Running batch job on LLM

I tried to follow the guide of get batch text predictions. The job ran successfully but there are rows in the result that stated resource exhausted and no result. Any setting that I can do to automatically retry those rows that are failed?

I am using the Python Vertex ai sdk

4 6 682
6 REPLIES 6

I am having the same problem. 

I am submitting prompts in JSONL format from files saved in a cloud storage bucket. I have tried varying the number of files submitted in a request and also the number of prompts in each file. I had better success when each file had 100 prompts, and they were submitted as separate batch requests. This would be fine, but I can't work out how to create the batch request asynchronously, and so it's not really any better than just running the process without batching - I still need a python process running until all the requests batches are complete.

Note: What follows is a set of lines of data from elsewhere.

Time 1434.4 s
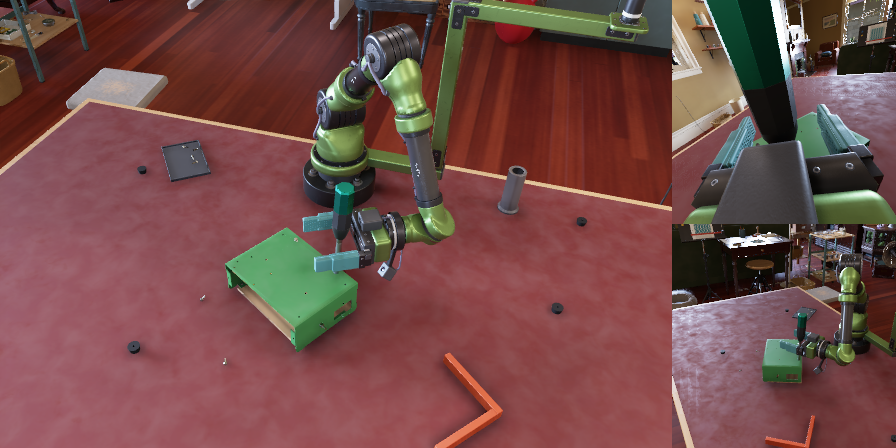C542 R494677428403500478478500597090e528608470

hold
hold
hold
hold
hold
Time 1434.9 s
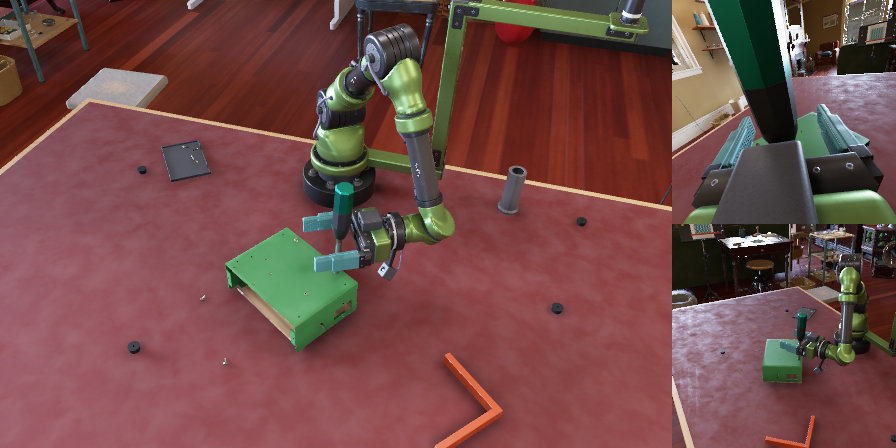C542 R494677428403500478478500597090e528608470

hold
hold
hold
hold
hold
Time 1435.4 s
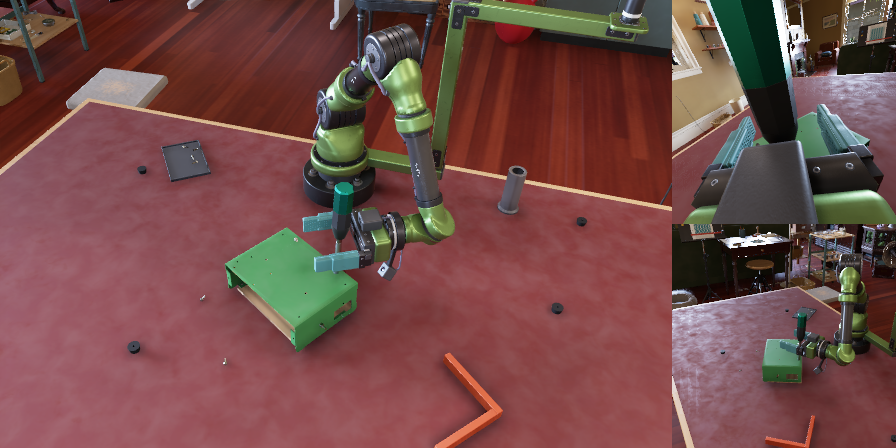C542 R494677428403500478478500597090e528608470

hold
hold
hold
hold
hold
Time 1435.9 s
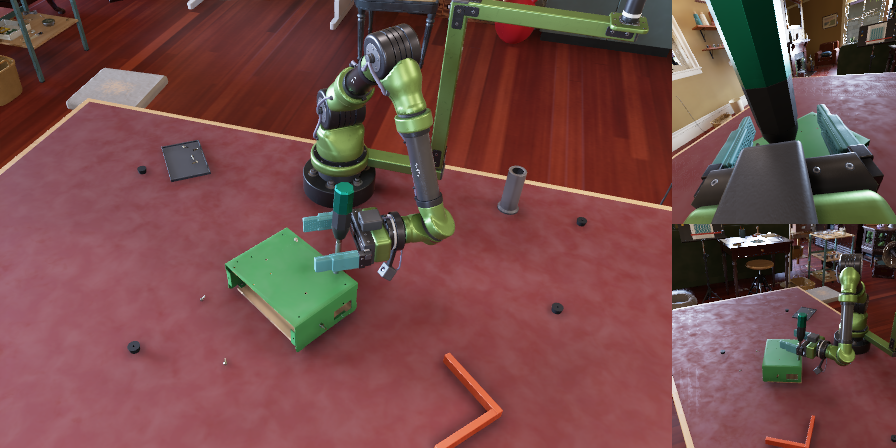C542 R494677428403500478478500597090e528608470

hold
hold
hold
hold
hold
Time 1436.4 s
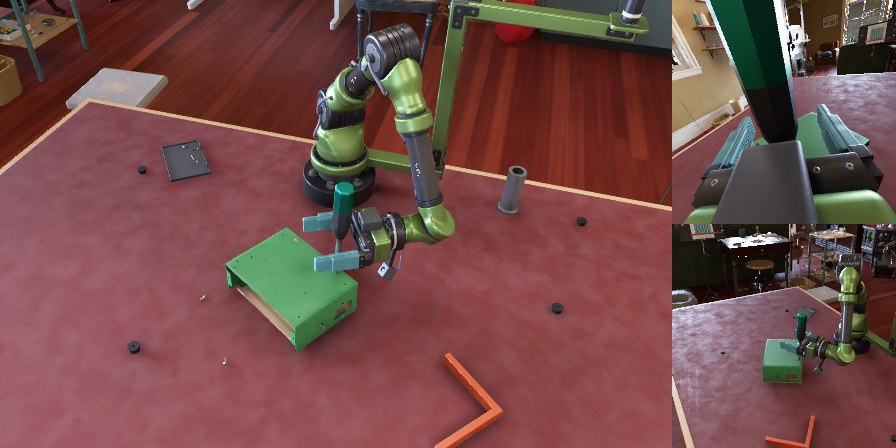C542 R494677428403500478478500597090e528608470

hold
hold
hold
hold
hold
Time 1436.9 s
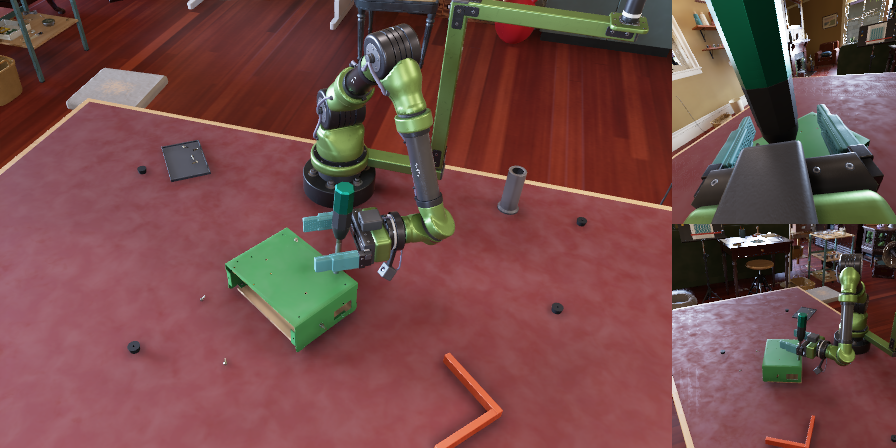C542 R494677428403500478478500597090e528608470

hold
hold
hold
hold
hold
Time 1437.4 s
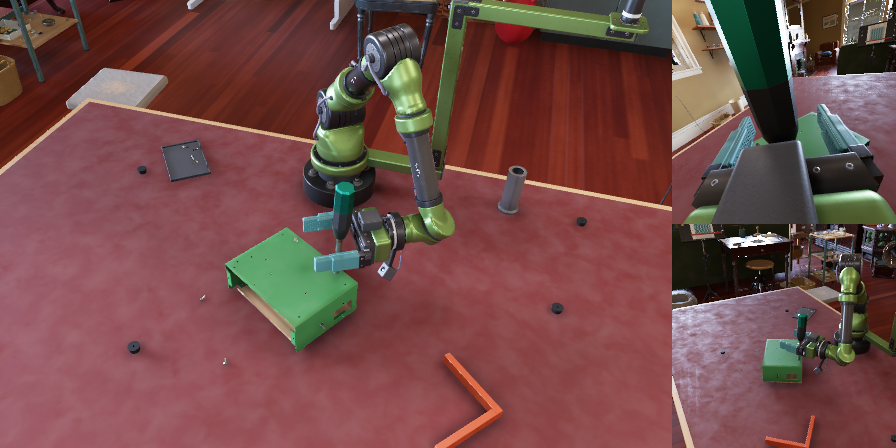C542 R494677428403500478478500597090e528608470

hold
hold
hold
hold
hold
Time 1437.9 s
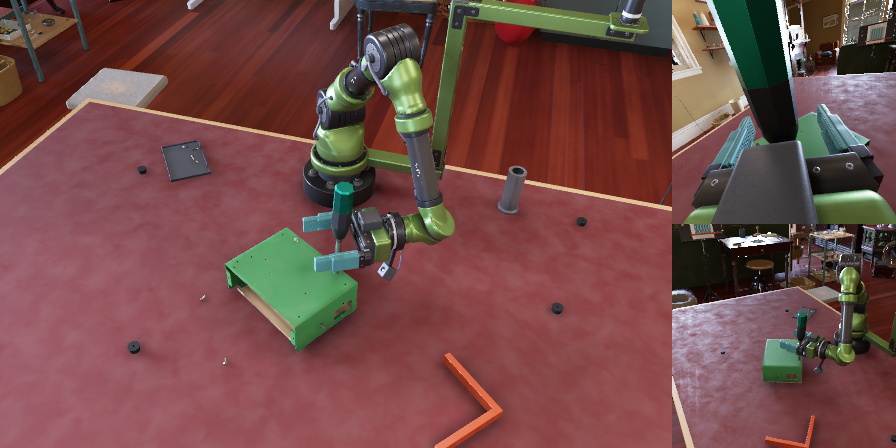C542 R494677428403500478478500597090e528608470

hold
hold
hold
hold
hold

When I submit all the prompts in a single file as one batched request, then >50% return RESOURCE EXHAUSTED errors in the status.   

Hey,

I'm having exactly the same issue...

However, the documentation states this: "Batch requests for text models only accept BigQuery storage sources and Google Cloud Storage. Requests can include up to 30,000 prompts."

It's apparently wrong.

Update: my current trial seems to be working without any RESOURCE EXHAUSTED errors.

It consists of small batches of 50 prompts (although worth noting that the prompts are long - usually around 5,000 characters). Create separate JSONL files for each batch of 50, and then create a new instance of model.batch_predict() for each file. i.e. something like:

for dataset in prompt_files_list:
    batch_prediction_job = model.batch_predict(dataset=[dataset],
                                       destination_uri_prefix=destination,
                                       model_parameters=params)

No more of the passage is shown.